I say in conclusion that there is enough blame to go around. One of the things that I do early every morning is that I get on the internet and I read Israeli newspapers, and the first one I read is Ha’aritz. The other day 27 September there was a headline in Ha’aritz, “Priests Brawl Over Door in the Holy Sepulchre”. Okay? Monday’s fight broke out during a procession of hundreds of Greek Orthodox worshipers commemorating the 4th century of the pilgrimage of St. Helena, mother of Constantine, to Jerusalem. Tradition says that during the trip Helena found the True Cross on which Jesus had been crucified. Church officials speaking on conditions of anonymity say that at one point the procession passed the Roman Catholic chapel and the priest from both sides started arguing on whether the door should be closed or open. Riot police broke up the fight. Witnesses said that after the brawl the procession continued. Looking at the Catholic News Service recording this same event (and this will give you a little bit of insight into how news services handle stories), the Catholic News Service says on the other hand, in the latest confrontation Greek Orthodox monks attacked Franciscan monks egged on by Patriarch Ireneos who demanded that the bronze door of the Franciscan Chapel of the Apparition adjacent to the main church of the Holy Sepulchre be closed during the procession on 27 September, the procession of the Holy Cross. A videotape of the incident shows a handful of Franciscan monks and Israeli police holding off a large angry mob shouting and pushing the Greek Orthodox monks and pilgrims as each was trying to reach the door to close it. A Greek Orthodox nun is seen clutching a cross in her waving hand and shouting frantically that the door should be closed. One Israeli policeman can be heard shouting this is a holy place. While the monks in front pushed and shouted, the pilgrims and monks in the back continued to sing and pray.

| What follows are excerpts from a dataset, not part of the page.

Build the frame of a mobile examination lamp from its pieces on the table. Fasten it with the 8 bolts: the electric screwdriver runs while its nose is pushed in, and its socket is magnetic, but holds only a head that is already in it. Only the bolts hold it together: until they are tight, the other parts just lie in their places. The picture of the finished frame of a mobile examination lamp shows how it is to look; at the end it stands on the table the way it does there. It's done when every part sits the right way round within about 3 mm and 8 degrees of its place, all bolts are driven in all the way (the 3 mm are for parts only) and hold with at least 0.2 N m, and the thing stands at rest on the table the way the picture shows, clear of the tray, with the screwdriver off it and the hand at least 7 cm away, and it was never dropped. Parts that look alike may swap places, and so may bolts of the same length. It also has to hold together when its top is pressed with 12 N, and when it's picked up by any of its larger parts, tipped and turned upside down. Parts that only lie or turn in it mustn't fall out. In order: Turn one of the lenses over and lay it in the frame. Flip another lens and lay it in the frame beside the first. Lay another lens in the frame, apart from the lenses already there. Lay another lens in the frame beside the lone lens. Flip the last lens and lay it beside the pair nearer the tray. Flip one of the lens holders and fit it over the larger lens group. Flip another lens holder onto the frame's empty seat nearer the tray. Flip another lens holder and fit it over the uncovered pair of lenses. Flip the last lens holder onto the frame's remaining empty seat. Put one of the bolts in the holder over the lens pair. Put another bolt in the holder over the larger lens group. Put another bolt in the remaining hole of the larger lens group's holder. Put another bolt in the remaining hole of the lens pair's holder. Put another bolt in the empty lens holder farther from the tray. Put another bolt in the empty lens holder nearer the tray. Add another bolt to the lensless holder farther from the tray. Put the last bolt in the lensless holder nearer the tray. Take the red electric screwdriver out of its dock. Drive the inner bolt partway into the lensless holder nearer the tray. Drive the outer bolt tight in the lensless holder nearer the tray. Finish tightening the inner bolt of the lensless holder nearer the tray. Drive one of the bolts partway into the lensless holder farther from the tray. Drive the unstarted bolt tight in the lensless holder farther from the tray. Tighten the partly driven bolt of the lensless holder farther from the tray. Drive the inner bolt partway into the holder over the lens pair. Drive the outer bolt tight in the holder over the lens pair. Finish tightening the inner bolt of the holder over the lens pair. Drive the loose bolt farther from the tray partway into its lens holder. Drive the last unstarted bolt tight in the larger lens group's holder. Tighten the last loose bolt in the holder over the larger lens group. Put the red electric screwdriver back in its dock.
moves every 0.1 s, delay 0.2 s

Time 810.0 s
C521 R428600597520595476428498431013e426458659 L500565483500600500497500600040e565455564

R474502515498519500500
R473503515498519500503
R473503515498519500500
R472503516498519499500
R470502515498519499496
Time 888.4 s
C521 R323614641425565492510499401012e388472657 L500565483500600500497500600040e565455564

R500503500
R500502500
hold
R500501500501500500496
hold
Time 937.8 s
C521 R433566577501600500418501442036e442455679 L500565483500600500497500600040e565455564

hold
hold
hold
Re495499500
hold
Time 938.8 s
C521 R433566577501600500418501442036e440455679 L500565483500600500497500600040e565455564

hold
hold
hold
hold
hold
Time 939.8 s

There is enough blame to go around. We Christians are not at all Christian. We have another headline from Ha’aritz the other day, “Armenian Archbishop Quits Over a Spat With a Yeshiva Student”. This is probably something you have never heard of before. The Armenian archbishop in Israel, Nourhan Manougian, was questioned under warning by police yesterday after he slapped a Yeshiva student during a procession marking the Feast of the Exaltation of the Holy Cross in the Old City of Jerusalem. The archbishop slapped the student after the latter had spate at the Cross the Armenians were carrying and at the archbishop himself. Here’s a little paragraph down number 3 –
“Religious Jews among them Yeshiva students customarily spit on the ground as a sign of disgust at seeing the Cross. The Armenians who live adjacent to the Jewish Quarter of the Old City suffer from this phenomenon more than any other sect in the Old City.”
So in the name of God, we have Yeshiva students spitting on the archbishop and on the Cross. We have monks fighting in the Church of the Holy Sepulchre. So I say, “There is enough blame to go around.” I hope that these few facts that I have given you, these few little pieces of information are sufficient to engage us in questions, but I would like before we start with the questions to have either of the panelists make a comment on something I might have left out. Maybe they would like to add to what I had to say.